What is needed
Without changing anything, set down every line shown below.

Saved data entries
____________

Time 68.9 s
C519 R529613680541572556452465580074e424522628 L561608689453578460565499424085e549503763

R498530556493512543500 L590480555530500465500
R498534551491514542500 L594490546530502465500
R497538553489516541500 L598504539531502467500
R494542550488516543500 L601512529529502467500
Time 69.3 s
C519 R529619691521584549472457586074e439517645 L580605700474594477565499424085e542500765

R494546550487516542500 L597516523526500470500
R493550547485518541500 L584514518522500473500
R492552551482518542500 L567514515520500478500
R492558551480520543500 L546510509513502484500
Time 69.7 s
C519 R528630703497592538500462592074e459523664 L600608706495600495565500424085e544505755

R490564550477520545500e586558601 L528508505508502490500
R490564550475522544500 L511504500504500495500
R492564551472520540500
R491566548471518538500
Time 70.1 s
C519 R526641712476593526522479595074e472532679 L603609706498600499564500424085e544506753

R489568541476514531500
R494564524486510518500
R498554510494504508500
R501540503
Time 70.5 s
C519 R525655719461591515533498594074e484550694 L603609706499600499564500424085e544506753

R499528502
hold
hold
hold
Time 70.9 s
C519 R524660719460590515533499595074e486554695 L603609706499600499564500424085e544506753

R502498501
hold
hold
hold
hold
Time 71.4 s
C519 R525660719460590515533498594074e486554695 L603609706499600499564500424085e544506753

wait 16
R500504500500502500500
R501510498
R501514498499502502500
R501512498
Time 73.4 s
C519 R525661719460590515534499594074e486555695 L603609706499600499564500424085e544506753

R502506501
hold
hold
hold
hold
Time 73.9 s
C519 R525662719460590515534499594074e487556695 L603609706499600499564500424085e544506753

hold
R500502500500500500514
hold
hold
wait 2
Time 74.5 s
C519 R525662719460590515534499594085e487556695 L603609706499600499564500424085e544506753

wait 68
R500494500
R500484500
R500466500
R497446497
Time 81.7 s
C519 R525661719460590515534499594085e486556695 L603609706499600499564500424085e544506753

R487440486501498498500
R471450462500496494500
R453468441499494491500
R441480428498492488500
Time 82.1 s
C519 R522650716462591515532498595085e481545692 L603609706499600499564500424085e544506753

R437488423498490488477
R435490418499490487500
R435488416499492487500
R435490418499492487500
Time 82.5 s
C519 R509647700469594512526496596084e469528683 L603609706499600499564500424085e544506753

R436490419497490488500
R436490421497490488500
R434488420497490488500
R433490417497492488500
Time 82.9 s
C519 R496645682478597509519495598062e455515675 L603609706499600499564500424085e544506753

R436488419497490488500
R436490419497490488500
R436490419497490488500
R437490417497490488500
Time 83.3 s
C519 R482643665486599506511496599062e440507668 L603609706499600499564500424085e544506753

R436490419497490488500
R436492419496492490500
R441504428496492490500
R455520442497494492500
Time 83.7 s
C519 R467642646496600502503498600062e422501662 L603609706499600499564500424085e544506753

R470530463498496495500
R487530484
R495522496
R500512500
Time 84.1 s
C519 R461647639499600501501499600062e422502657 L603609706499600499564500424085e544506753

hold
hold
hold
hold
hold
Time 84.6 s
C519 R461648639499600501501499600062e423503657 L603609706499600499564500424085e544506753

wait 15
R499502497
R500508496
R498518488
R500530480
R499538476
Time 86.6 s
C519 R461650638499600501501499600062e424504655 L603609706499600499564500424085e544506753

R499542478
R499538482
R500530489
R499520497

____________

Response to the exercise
Time 68.9 s
C519 R529613680541572556452465580074e424522628 L561608689453578460565499424085e549503763

R498530556493512543500 L590480555530500465500
R498534551491514542500 L594490546530502465500
R497538553489516541500 L598504539531502467500
R494542550488516543500 L601512529529502467500
Time 69.3 s
C519 R529619691521584549472457586074e439517645 L580605700474594477565499424085e542500765

R494546550487516542500 L597516523526500470500
R493550547485518541500 L584514518522500473500
R492552551482518542500 L567514515520500478500
R492558551480520543500 L546510509513502484500
Time 69.7 s
C519 R528630703497592538500462592074e459523664 L600608706495600495565500424085e544505755

R490564550477520545500e586558601 L528508505508502490500
R490564550475522544500 L511504500504500495500
R492564551472520540500
R491566548471518538500
Time 70.1 s
C519 R526641712476593526522479595074e472532679 L603609706498600499564500424085e544506753

R489568541476514531500
R494564524486510518500
R498554510494504508500
R501540503
Time 70.5 s
C519 R525655719461591515533498594074e484550694 L603609706499600499564500424085e544506753

R499528502
hold
hold
hold
Time 70.9 s
C519 R524660719460590515533499595074e486554695 L603609706499600499564500424085e544506753

R502498501
hold
hold
hold
hold
Time 71.4 s
C519 R525660719460590515533498594074e486554695 L603609706499600499564500424085e544506753

wait 16
R500504500500502500500
R501510498
R501514498499502502500
R501512498
Time 73.4 s
C519 R525661719460590515534499594074e486555695 L603609706499600499564500424085e544506753

R502506501
hold
hold
hold
hold
Time 73.9 s
C519 R525662719460590515534499594074e487556695 L603609706499600499564500424085e544506753

hold
R500502500500500500514
hold
hold
wait 2
Time 74.5 s
C519 R525662719460590515534499594085e487556695 L603609706499600499564500424085e544506753

wait 68
R500494500
R500484500
R500466500
R497446497
Time 81.7 s
C519 R525661719460590515534499594085e486556695 L603609706499600499564500424085e544506753

R487440486501498498500
R471450462500496494500
R453468441499494491500
R441480428498492488500
Time 82.1 s
C519 R522650716462591515532498595085e481545692 L603609706499600499564500424085e544506753

R437488423498490488477
R435490418499490487500
R435488416499492487500
R435490418499492487500
Time 82.5 s
C519 R509647700469594512526496596084e469528683 L603609706499600499564500424085e544506753

R436490419497490488500
R436490421497490488500
R434488420497490488500
R433490417497492488500
Time 82.9 s
C519 R496645682478597509519495598062e455515675 L603609706499600499564500424085e544506753

R436488419497490488500
R436490419497490488500
R436490419497490488500
R437490417497490488500
Time 83.3 s
C519 R482643665486599506511496599062e440507668 L603609706499600499564500424085e544506753

R436490419497490488500
R436492419496492490500
R441504428496492490500
R455520442497494492500
Time 83.7 s
C519 R467642646496600502503498600062e422501662 L603609706499600499564500424085e544506753

R470530463498496495500
R487530484
R495522496
R500512500
Time 84.1 s
C519 R461647639499600501501499600062e422502657 L603609706499600499564500424085e544506753

hold
hold
hold
hold
hold
Time 84.6 s
C519 R461648639499600501501499600062e423503657 L603609706499600499564500424085e544506753

wait 15
R499502497
R500508496
R498518488
R500530480
R499538476
Time 86.6 s
C519 R461650638499600501501499600062e424504655 L603609706499600499564500424085e544506753

R499542478
R499538482
R500530489
R499520497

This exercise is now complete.